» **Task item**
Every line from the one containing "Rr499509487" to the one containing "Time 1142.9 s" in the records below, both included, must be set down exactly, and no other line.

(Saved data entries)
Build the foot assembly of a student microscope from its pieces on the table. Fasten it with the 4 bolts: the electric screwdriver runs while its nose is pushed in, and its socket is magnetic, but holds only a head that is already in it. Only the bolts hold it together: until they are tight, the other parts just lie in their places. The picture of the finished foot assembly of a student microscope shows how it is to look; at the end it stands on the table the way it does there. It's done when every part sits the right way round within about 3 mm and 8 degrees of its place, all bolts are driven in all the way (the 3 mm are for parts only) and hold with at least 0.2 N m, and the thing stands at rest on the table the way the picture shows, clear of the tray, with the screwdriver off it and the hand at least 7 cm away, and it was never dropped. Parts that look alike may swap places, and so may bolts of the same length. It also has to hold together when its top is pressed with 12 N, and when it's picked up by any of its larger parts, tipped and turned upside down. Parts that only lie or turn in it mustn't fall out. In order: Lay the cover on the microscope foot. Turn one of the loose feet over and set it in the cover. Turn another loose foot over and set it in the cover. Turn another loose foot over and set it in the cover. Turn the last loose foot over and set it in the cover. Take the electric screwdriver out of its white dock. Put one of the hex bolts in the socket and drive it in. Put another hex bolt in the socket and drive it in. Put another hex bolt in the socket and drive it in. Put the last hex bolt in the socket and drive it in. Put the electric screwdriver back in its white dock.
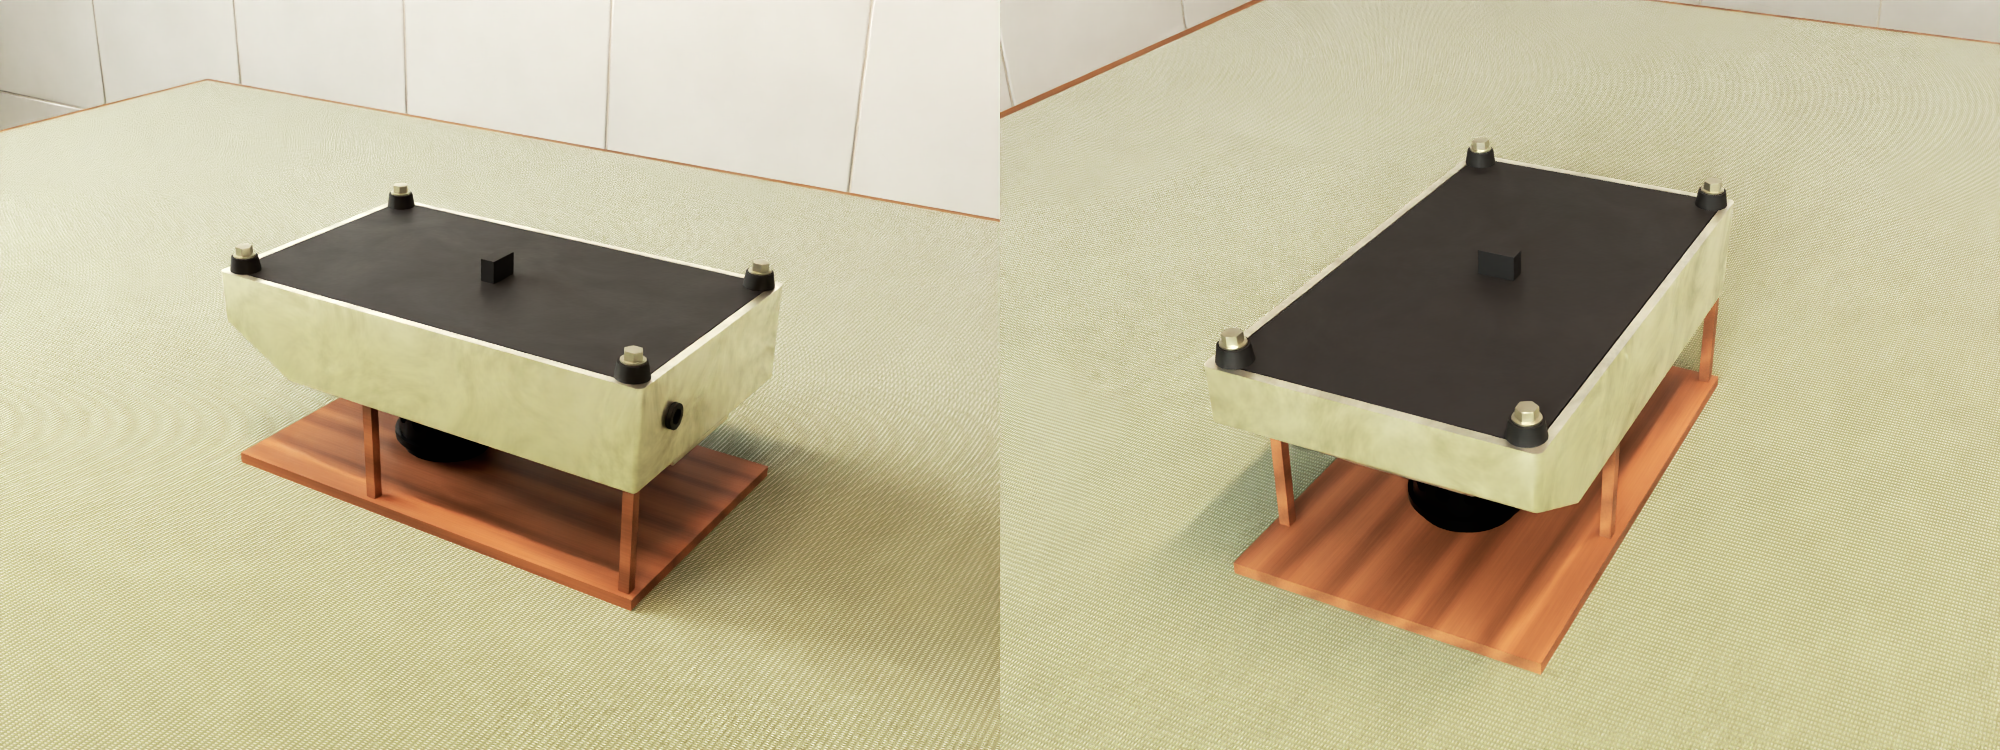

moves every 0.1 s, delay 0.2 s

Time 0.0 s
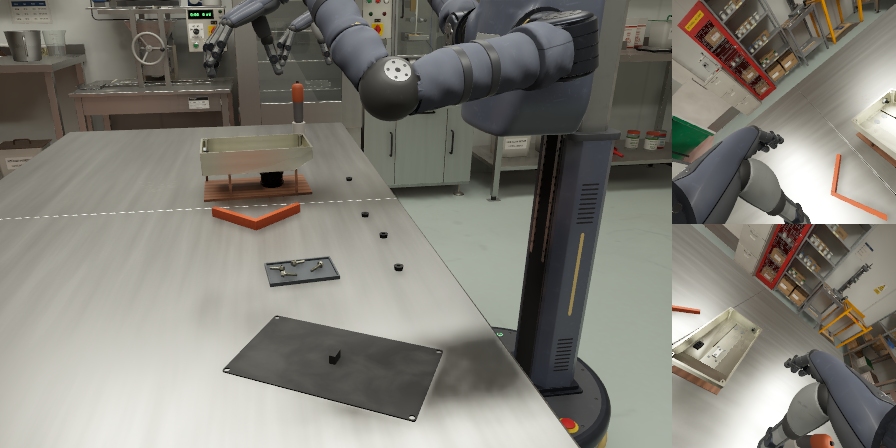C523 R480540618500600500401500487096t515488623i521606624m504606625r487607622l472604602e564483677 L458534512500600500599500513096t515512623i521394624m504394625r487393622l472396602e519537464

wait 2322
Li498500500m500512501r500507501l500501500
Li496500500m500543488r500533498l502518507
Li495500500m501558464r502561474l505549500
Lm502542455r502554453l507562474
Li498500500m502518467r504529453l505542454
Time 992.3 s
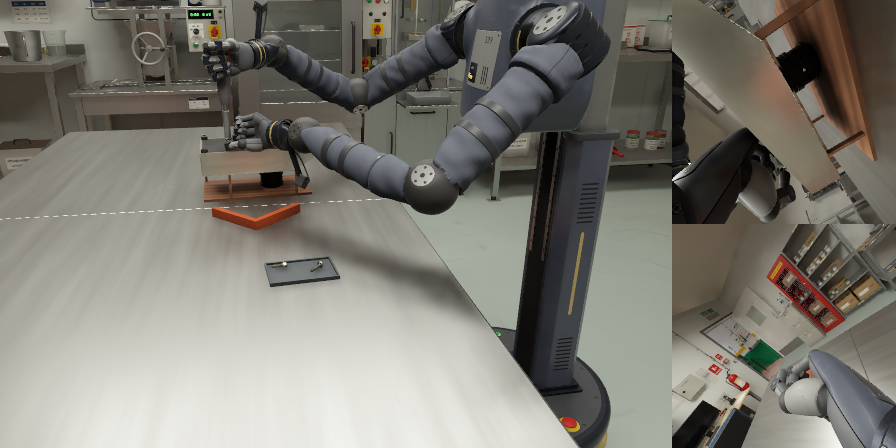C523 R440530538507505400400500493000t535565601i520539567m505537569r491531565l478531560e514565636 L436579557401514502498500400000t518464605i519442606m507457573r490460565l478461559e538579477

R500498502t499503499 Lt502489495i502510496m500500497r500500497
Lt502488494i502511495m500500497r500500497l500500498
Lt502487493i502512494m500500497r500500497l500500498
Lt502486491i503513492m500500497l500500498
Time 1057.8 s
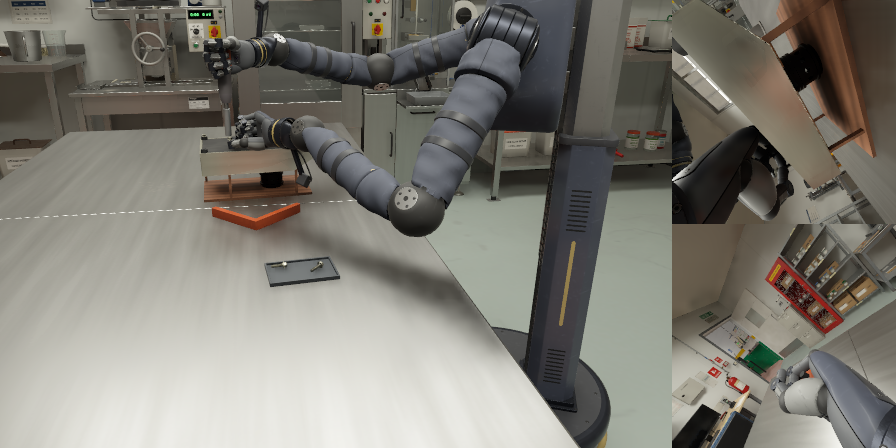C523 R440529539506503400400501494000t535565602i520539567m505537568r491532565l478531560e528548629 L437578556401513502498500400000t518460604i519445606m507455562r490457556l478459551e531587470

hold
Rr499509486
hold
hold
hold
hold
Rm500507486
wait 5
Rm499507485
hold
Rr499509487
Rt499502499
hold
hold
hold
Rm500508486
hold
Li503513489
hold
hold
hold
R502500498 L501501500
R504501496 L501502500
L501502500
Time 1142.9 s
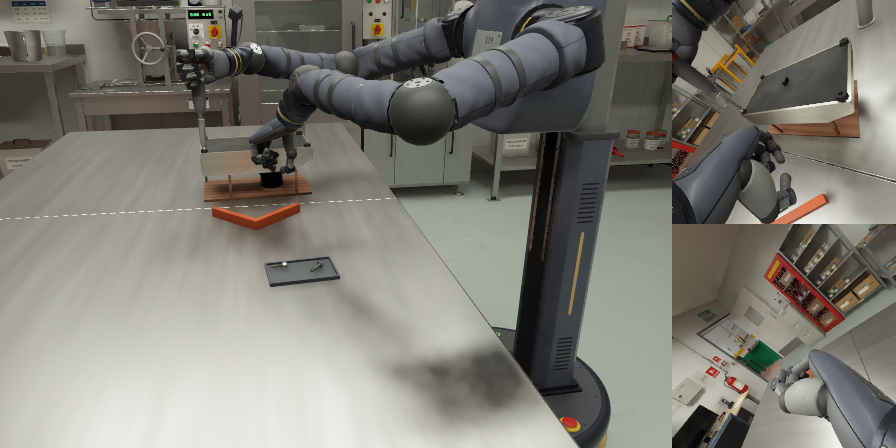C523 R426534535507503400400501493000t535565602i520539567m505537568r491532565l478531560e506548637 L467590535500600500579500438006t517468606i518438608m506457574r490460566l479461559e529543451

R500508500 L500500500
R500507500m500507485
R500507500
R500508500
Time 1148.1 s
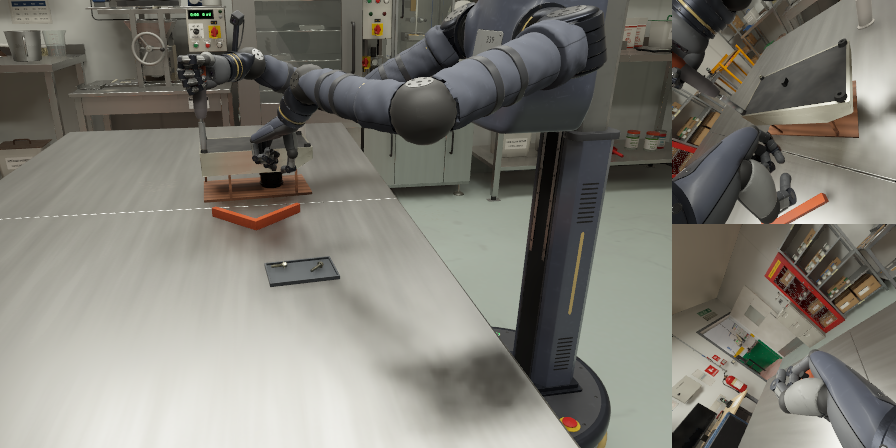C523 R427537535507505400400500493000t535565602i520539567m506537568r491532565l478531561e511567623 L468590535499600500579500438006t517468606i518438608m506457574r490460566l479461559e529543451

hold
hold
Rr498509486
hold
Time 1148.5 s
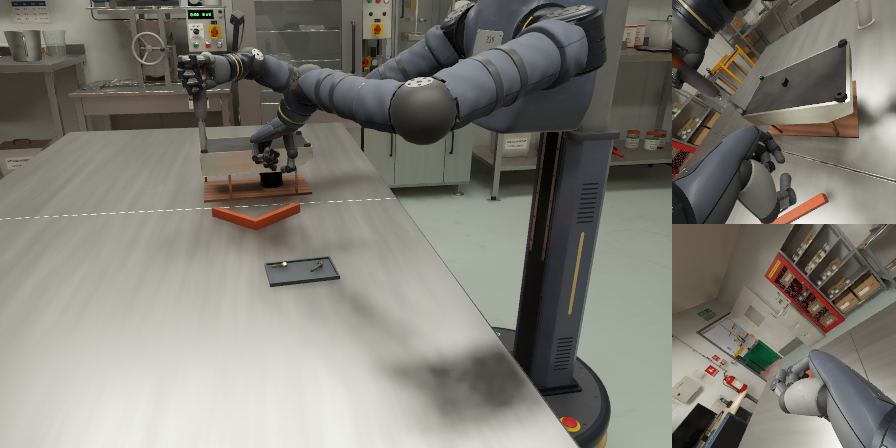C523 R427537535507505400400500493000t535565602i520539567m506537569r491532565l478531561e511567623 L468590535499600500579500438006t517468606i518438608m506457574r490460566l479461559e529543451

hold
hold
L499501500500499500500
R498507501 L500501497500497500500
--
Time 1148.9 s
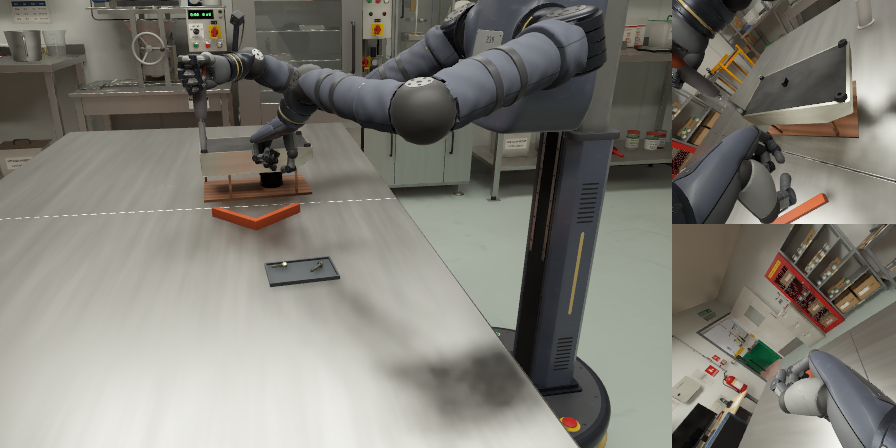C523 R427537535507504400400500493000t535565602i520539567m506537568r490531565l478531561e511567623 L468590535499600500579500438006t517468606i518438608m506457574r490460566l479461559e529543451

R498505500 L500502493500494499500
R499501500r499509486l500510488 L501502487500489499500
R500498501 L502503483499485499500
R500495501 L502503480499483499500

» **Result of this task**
Rr499509487
Rt499502499
hold
hold
hold
Rm500508486
hold
Li503513489
hold
hold
hold
R502500498 L501501500
R504501496 L501502500
L501502500
Time 1142.9 s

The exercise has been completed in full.